Update: This assumes the Y-shaped joining of two linked lists as described better in Steve Jessop's post. But I think the description of the problem is sufficiently ambiguous that various interpretations are possible, of which this is only one.
This can be done with a single pass through one list plus a partial pass through the other. In other words, it's O(n).
Here's my proposed algorithm:
Create a hashmap. (Yes, this is busywork in C if you don't have a library handy for it).
The keys will be pointers to the items in List1 (i.e. the head pointer and each link).
The values will be integers denoting the position, i.e. distance from the head of List1.
Run through List1, keeping track of the position, and hash all your pointers and positions.
Run through List2, keeping track of the position, and find the first pointer that occurs in the hashmap.
At this point, you'll know the position in List2 of the first node common to both lists.
The hashmap entry will also contain the position in List1 of that same node.
That will nicely identify your merge point.

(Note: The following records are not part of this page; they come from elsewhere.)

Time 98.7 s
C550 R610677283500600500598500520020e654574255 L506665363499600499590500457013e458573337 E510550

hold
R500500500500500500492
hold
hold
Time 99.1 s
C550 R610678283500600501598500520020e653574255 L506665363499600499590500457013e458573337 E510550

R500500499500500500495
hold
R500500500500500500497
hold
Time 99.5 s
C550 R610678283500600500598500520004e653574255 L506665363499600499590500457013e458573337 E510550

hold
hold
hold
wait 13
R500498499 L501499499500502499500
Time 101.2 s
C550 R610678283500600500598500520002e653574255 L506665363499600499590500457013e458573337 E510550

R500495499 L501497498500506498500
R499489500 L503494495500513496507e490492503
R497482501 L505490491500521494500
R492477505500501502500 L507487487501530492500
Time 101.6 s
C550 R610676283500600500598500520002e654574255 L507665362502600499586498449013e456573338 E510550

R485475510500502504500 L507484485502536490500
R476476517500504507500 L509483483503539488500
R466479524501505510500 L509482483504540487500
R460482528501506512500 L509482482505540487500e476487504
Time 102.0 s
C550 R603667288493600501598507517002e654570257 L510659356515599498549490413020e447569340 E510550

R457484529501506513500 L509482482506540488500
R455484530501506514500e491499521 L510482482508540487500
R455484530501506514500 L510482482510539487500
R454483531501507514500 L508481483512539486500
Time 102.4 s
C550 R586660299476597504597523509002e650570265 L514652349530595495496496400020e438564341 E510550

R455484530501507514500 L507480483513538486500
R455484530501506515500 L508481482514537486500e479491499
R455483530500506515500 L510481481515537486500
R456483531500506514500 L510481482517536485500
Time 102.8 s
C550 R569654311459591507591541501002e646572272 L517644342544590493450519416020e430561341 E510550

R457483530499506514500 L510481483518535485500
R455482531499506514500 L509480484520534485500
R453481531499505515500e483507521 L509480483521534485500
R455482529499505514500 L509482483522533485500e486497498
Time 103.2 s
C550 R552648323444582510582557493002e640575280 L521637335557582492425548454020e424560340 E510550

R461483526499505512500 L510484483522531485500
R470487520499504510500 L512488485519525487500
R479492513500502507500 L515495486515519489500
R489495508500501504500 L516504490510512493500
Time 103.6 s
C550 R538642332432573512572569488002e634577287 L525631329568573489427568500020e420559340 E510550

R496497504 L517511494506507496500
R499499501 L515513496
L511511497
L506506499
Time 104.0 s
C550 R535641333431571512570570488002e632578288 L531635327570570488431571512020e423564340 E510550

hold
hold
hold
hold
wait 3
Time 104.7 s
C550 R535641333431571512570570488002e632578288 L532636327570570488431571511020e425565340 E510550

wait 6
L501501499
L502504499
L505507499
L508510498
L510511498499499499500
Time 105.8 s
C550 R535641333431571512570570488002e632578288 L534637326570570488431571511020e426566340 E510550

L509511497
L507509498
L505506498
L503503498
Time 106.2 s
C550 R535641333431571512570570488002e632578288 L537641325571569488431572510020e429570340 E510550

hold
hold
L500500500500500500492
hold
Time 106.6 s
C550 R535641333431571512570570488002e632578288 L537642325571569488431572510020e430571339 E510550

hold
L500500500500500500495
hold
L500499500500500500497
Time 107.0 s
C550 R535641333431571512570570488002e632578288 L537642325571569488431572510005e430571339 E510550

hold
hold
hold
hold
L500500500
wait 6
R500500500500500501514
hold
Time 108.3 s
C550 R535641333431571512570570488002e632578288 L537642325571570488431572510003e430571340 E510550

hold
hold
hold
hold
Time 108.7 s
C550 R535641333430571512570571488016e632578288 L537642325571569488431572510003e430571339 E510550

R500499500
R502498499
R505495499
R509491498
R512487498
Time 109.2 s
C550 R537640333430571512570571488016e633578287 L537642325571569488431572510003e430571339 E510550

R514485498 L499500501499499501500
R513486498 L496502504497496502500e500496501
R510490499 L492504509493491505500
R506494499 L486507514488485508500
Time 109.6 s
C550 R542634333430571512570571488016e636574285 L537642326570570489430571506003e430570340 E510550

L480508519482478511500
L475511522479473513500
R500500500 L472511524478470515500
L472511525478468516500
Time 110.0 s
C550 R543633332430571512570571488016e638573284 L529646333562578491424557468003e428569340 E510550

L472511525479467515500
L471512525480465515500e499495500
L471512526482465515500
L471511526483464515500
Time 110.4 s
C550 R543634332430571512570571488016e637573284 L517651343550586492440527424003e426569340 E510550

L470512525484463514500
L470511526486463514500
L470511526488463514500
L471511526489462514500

Do you mean you have a Y-shape, like this:
list1: A -> B -> C -> D -> E -> F
list2: X -> Y -> Z -> E -> F
Where A .. Z are singly-linked list nodes. We want to find the "merge point" E, which is defined to be the first node appearing in both lists. Is that correct?
If so, then I would attach the last node of list2 (F) to the first node of list2 (X). This turns list2 into a loop:
list2 : X -> Y -> Z -> E -> F -> X -> ...
But more importantly:
list1 : A -> B -> C -> D -> E -> F -> X -> Y -> Z -> E -> ...
This reduces the question to a previously-solved problem, which can be solved in O(n) time and O(1) additional storage.
But reading your question, another possibility is that by "merge" you mean "insert". So you have two lists like this:
list1: A -> B -> C
list2: D -> E -> F
and then another completely separate list:
list3: A -> B -> D -> E -> F -> C
where this time, A .. F are the values contained in the list, not the nodes themselves.
If the values are all different, you just need to search list3 for D (or for the later of D and A, if you don't know which list it was that was copied into the other). Which seems like a pointless question. If values can be repeated, then you have to check for the full sequence of list2 inside list3. But just because you find "DEF" doesn't mean that's where list2 was inserted - maybe "DEF" already occurred several times in list1 beforehand, and you've just found the first of those. For instance if I insert "DEF" into "ABCDEF", and the result is "ABCDEFDEF", then did I insert at index 3 or at index 6? There's no way to tell, so the question can't be answered.
So, in conclusion, I don't understand the question. But I might have answered it anyway.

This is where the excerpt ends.